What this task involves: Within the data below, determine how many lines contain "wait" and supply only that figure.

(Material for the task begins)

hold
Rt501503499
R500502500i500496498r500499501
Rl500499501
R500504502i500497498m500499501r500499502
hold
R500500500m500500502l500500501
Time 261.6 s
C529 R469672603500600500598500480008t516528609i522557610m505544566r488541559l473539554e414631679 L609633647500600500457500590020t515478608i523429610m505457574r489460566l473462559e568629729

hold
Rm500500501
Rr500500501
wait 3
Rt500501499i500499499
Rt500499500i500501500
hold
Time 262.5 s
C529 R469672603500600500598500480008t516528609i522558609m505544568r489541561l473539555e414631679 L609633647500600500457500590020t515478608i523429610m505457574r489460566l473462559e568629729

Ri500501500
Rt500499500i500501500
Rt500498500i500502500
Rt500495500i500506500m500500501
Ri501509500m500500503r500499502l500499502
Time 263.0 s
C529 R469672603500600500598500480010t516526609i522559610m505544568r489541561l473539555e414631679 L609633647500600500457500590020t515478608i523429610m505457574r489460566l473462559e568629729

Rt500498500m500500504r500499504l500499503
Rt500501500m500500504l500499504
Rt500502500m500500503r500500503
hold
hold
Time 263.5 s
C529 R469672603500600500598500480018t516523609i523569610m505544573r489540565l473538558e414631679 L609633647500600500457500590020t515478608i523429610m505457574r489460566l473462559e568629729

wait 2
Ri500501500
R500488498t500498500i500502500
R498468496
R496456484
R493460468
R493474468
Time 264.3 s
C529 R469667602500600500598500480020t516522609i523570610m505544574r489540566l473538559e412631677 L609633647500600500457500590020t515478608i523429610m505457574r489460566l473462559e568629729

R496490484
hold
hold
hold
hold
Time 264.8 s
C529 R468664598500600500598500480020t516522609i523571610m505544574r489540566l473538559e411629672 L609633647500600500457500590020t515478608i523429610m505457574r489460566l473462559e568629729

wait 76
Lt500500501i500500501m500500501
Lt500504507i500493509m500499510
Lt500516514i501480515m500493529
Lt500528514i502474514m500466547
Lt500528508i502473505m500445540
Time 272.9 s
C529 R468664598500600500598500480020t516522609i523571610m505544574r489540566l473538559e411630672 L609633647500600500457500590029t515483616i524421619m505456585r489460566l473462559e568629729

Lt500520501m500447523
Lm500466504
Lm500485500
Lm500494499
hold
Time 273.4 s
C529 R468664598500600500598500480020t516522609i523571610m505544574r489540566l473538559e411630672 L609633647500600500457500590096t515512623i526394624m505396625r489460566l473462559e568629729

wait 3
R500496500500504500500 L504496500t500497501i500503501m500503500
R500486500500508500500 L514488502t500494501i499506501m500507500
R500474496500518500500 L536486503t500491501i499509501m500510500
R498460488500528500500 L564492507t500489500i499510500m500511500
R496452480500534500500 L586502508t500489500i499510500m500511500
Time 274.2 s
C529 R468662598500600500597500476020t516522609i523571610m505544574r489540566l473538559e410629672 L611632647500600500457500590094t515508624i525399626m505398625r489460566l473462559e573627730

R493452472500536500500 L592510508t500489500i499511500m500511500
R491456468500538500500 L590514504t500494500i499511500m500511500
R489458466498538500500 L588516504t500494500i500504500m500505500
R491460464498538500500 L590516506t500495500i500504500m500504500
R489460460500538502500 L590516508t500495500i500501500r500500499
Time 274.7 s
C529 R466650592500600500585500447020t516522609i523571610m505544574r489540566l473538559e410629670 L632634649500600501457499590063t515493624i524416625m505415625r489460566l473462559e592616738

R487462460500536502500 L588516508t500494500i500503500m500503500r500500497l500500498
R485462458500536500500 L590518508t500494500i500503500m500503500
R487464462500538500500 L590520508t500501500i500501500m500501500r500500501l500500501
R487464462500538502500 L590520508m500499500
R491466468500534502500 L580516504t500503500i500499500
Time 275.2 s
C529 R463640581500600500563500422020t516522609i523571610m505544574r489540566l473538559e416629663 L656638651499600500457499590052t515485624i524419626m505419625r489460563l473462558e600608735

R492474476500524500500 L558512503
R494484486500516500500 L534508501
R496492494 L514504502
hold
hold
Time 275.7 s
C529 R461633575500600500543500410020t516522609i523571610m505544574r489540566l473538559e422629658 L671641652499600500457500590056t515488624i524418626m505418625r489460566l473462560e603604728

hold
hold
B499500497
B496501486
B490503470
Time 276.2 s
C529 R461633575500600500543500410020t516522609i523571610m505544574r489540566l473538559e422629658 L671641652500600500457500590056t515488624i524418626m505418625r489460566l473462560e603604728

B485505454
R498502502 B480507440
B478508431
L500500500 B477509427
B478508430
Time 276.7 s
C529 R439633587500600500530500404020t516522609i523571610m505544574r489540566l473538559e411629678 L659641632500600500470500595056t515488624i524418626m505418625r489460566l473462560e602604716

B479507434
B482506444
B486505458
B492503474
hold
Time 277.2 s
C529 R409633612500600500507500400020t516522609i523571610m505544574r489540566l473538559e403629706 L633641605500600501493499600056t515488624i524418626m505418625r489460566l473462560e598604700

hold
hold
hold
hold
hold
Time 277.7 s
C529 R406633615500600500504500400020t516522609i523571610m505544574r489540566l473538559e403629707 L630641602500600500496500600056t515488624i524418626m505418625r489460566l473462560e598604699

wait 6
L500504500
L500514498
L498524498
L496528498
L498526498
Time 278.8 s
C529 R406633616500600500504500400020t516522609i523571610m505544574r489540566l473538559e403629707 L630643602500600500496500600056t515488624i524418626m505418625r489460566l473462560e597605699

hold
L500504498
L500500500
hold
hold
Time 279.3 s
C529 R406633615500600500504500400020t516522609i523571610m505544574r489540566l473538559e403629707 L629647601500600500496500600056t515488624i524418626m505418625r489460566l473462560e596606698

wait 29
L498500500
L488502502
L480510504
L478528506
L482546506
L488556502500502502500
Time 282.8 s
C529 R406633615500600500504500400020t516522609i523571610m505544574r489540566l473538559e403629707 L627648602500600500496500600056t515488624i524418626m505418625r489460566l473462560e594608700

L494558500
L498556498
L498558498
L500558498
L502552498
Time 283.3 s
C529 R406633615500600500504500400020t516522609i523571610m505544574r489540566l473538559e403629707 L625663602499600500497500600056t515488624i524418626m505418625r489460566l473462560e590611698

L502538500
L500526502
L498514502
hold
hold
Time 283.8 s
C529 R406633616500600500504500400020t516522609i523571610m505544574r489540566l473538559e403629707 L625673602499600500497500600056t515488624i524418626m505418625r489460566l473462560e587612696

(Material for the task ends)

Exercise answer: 6